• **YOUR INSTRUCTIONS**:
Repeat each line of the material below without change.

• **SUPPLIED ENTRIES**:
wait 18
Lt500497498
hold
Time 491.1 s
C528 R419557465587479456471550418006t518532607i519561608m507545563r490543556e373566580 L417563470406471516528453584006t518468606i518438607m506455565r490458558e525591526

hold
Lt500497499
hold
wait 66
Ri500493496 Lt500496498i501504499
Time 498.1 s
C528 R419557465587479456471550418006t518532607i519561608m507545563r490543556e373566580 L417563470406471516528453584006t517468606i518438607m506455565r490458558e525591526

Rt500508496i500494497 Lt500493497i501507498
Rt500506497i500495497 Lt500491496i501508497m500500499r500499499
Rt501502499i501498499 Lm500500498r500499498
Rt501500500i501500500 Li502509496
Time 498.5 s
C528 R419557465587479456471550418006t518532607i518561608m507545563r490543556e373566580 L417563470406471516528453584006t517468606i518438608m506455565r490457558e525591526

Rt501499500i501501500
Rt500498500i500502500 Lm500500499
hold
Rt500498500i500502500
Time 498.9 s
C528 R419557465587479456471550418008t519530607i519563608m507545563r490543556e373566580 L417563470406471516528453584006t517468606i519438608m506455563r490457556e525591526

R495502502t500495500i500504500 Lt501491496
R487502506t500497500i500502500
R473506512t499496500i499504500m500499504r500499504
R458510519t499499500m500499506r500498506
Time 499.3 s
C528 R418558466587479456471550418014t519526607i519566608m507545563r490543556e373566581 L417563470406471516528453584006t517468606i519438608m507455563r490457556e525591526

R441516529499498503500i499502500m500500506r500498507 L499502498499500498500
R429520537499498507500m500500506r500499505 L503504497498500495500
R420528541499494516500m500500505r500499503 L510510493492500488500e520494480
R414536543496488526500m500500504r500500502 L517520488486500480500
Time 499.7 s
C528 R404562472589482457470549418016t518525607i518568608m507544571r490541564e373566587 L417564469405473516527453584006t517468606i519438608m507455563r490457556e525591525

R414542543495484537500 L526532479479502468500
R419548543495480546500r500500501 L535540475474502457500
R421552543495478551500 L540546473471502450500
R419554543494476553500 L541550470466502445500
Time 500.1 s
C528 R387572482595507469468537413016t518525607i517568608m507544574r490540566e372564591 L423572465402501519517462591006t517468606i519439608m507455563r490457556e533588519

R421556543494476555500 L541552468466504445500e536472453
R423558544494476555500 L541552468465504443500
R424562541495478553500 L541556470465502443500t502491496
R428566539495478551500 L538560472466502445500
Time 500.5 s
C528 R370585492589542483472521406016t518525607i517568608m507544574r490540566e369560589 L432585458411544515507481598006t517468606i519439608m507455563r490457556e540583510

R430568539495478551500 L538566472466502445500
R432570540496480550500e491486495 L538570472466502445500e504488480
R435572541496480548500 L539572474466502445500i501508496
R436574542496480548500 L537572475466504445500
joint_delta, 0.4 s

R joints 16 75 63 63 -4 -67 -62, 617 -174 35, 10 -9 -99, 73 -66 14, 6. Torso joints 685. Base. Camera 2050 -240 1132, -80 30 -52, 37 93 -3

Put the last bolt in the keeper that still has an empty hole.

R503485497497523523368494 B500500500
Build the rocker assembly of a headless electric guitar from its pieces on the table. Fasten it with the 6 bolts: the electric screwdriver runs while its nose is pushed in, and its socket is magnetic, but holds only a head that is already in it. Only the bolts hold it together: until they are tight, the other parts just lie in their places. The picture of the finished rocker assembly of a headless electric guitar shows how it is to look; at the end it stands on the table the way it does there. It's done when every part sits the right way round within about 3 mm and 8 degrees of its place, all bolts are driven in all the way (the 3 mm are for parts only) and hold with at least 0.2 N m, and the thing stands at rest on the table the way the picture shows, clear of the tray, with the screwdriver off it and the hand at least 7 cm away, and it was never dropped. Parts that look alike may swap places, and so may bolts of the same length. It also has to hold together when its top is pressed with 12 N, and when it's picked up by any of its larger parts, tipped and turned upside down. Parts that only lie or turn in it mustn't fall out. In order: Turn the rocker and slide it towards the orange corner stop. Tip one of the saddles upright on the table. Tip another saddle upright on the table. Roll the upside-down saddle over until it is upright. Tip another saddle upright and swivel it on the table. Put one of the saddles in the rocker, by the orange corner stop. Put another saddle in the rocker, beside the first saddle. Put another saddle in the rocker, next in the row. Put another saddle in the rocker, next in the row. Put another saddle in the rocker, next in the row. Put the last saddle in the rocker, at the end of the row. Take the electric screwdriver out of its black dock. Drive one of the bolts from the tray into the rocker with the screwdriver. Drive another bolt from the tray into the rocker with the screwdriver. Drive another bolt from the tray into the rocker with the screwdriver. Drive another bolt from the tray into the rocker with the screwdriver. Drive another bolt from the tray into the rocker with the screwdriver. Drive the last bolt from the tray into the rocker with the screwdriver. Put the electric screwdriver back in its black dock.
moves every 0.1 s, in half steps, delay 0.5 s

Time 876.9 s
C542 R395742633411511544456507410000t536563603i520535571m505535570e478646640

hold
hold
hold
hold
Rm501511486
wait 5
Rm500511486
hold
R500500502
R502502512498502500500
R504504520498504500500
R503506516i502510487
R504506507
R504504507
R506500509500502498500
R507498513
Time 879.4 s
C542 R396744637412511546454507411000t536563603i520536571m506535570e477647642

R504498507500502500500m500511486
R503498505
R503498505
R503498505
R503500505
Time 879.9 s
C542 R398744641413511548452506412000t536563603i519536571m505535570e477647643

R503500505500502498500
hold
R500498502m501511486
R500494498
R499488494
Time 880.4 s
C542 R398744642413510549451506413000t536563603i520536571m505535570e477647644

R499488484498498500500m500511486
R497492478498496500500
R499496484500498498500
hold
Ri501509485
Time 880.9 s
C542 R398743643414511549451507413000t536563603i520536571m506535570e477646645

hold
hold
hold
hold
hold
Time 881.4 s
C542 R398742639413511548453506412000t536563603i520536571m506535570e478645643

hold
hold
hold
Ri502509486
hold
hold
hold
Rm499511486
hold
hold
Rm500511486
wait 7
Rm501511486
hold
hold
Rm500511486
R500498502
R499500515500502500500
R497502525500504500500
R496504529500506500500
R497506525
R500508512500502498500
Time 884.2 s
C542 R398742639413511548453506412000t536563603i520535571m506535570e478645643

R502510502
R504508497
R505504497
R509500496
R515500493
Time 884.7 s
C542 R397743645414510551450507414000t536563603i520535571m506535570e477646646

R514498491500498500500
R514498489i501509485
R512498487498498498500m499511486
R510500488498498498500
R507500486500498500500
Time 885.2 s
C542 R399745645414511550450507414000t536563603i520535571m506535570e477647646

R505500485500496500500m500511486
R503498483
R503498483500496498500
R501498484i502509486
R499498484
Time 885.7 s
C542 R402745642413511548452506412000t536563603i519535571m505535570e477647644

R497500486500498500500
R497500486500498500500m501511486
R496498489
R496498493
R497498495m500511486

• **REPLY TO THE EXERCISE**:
wait 18
Lt500497498
hold
Time 491.1 s
C528 R419557465587479456471550418006t518532607i519561608m507545563r490543556e373566580 L417563470406471516528453584006t518468606i518438607m506455565r490458558e525591526

hold
Lt500497499
hold
wait 66
Ri500493496 Lt500496498i501504499
Time 498.1 s
C528 R419557465587479456471550418006t518532607i519561608m507545563r490543556e373566580 L417563470406471516528453584006t517468606i518438607m506455565r490458558e525591526

Rt500508496i500494497 Lt500493497i501507498
Rt500506497i500495497 Lt500491496i501508497m500500499r500499499
Rt501502499i501498499 Lm500500498r500499498
Rt501500500i501500500 Li502509496
Time 498.5 s
C528 R419557465587479456471550418006t518532607i518561608m507545563r490543556e373566580 L417563470406471516528453584006t517468606i518438608m506455565r490457558e525591526

Rt501499500i501501500
Rt500498500i500502500 Lm500500499
hold
Rt500498500i500502500
Time 498.9 s
C528 R419557465587479456471550418008t519530607i519563608m507545563r490543556e373566580 L417563470406471516528453584006t517468606i519438608m506455563r490457556e525591526

R495502502t500495500i500504500 Lt501491496
R487502506t500497500i500502500
R473506512t499496500i499504500m500499504r500499504
R458510519t499499500m500499506r500498506
Time 499.3 s
C528 R418558466587479456471550418014t519526607i519566608m507545563r490543556e373566581 L417563470406471516528453584006t517468606i519438608m507455563r490457556e525591526

R441516529499498503500i499502500m500500506r500498507 L499502498499500498500
R429520537499498507500m500500506r500499505 L503504497498500495500
R420528541499494516500m500500505r500499503 L510510493492500488500e520494480
R414536543496488526500m500500504r500500502 L517520488486500480500
Time 499.7 s
C528 R404562472589482457470549418016t518525607i518568608m507544571r490541564e373566587 L417564469405473516527453584006t517468606i519438608m507455563r490457556e525591525

R414542543495484537500 L526532479479502468500
R419548543495480546500r500500501 L535540475474502457500
R421552543495478551500 L540546473471502450500
R419554543494476553500 L541550470466502445500
Time 500.1 s
C528 R387572482595507469468537413016t518525607i517568608m507544574r490540566e372564591 L423572465402501519517462591006t517468606i519439608m507455563r490457556e533588519

R421556543494476555500 L541552468466504445500e536472453
R423558544494476555500 L541552468465504443500
R424562541495478553500 L541556470465502443500t502491496
R428566539495478551500 L538560472466502445500
Time 500.5 s
C528 R370585492589542483472521406016t518525607i517568608m507544574r490540566e369560589 L432585458411544515507481598006t517468606i519439608m507455563r490457556e540583510

R430568539495478551500 L538566472466502445500
R432570540496480550500e491486495 L538570472466502445500e504488480
R435572541496480548500 L539572474466502445500i501508496
R436574542496480548500 L537572475466504445500
joint_delta, 0.4 s

R joints 16 75 63 63 -4 -67 -62, 617 -174 35, 10 -9 -99, 73 -66 14, 6. Torso joints 685. Base. Camera 2050 -240 1132, -80 30 -52, 37 93 -3

Put the last bolt in the keeper that still has an empty hole.

R503485497497523523368494 B500500500
Build the rocker assembly of a headless electric guitar from its pieces on the table. Fasten it with the 6 bolts: the electric screwdriver runs while its nose is pushed in, and its socket is magnetic, but holds only a head that is already in it. Only the bolts hold it together: until they are tight, the other parts just lie in their places. The picture of the finished rocker assembly of a headless electric guitar shows how it is to look; at the end it stands on the table the way it does there. It's done when every part sits the right way round within about 3 mm and 8 degrees of its place, all bolts are driven in all the way (the 3 mm are for parts only) and hold with at least 0.2 N m, and the thing stands at rest on the table the way the picture shows, clear of the tray, with the screwdriver off it and the hand at least 7 cm away, and it was never dropped. Parts that look alike may swap places, and so may bolts of the same length. It also has to hold together when its top is pressed with 12 N, and when it's picked up by any of its larger parts, tipped and turned upside down. Parts that only lie or turn in it mustn't fall out. In order: Turn the rocker and slide it towards the orange corner stop. Tip one of the saddles upright on the table. Tip another saddle upright on the table. Roll the upside-down saddle over until it is upright. Tip another saddle upright and swivel it on the table. Put one of the saddles in the rocker, by the orange corner stop. Put another saddle in the rocker, beside the first saddle. Put another saddle in the rocker, next in the row. Put another saddle in the rocker, next in the row. Put another saddle in the rocker, next in the row. Put the last saddle in the rocker, at the end of the row. Take the electric screwdriver out of its black dock. Drive one of the bolts from the tray into the rocker with the screwdriver. Drive another bolt from the tray into the rocker with the screwdriver. Drive another bolt from the tray into the rocker with the screwdriver. Drive another bolt from the tray into the rocker with the screwdriver. Drive another bolt from the tray into the rocker with the screwdriver. Drive the last bolt from the tray into the rocker with the screwdriver. Put the electric screwdriver back in its black dock.
moves every 0.1 s, in half steps, delay 0.5 s

Time 876.9 s
C542 R395742633411511544456507410000t536563603i520535571m505535570e478646640

hold
hold
hold
hold
Rm501511486
wait 5
Rm500511486
hold
R500500502
R502502512498502500500
R504504520498504500500
R503506516i502510487
R504506507
R504504507
R506500509500502498500
R507498513
Time 879.4 s
C542 R396744637412511546454507411000t536563603i520536571m506535570e477647642

R504498507500502500500m500511486
R503498505
R503498505
R503498505
R503500505
Time 879.9 s
C542 R398744641413511548452506412000t536563603i519536571m505535570e477647643

R503500505500502498500
hold
R500498502m501511486
R500494498
R499488494
Time 880.4 s
C542 R398744642413510549451506413000t536563603i520536571m505535570e477647644

R499488484498498500500m500511486
R497492478498496500500
R499496484500498498500
hold
Ri501509485
Time 880.9 s
C542 R398743643414511549451507413000t536563603i520536571m506535570e477646645

hold
hold
hold
hold
hold
Time 881.4 s
C542 R398742639413511548453506412000t536563603i520536571m506535570e478645643

hold
hold
hold
Ri502509486
hold
hold
hold
Rm499511486
hold
hold
Rm500511486
wait 7
Rm501511486
hold
hold
Rm500511486
R500498502
R499500515500502500500
R497502525500504500500
R496504529500506500500
R497506525
R500508512500502498500
Time 884.2 s
C542 R398742639413511548453506412000t536563603i520535571m506535570e478645643

R502510502
R504508497
R505504497
R509500496
R515500493
Time 884.7 s
C542 R397743645414510551450507414000t536563603i520535571m506535570e477646646

R514498491500498500500
R514498489i501509485
R512498487498498498500m499511486
R510500488498498498500
R507500486500498500500
Time 885.2 s
C542 R399745645414511550450507414000t536563603i520535571m506535570e477647646

R505500485500496500500m500511486
R503498483
R503498483500496498500
R501498484i502509486
R499498484
Time 885.7 s
C542 R402745642413511548452506412000t536563603i519535571m505535570e477647644

R497500486500498500500
R497500486500498500500m501511486
R496498489
R496498493
R497498495m500511486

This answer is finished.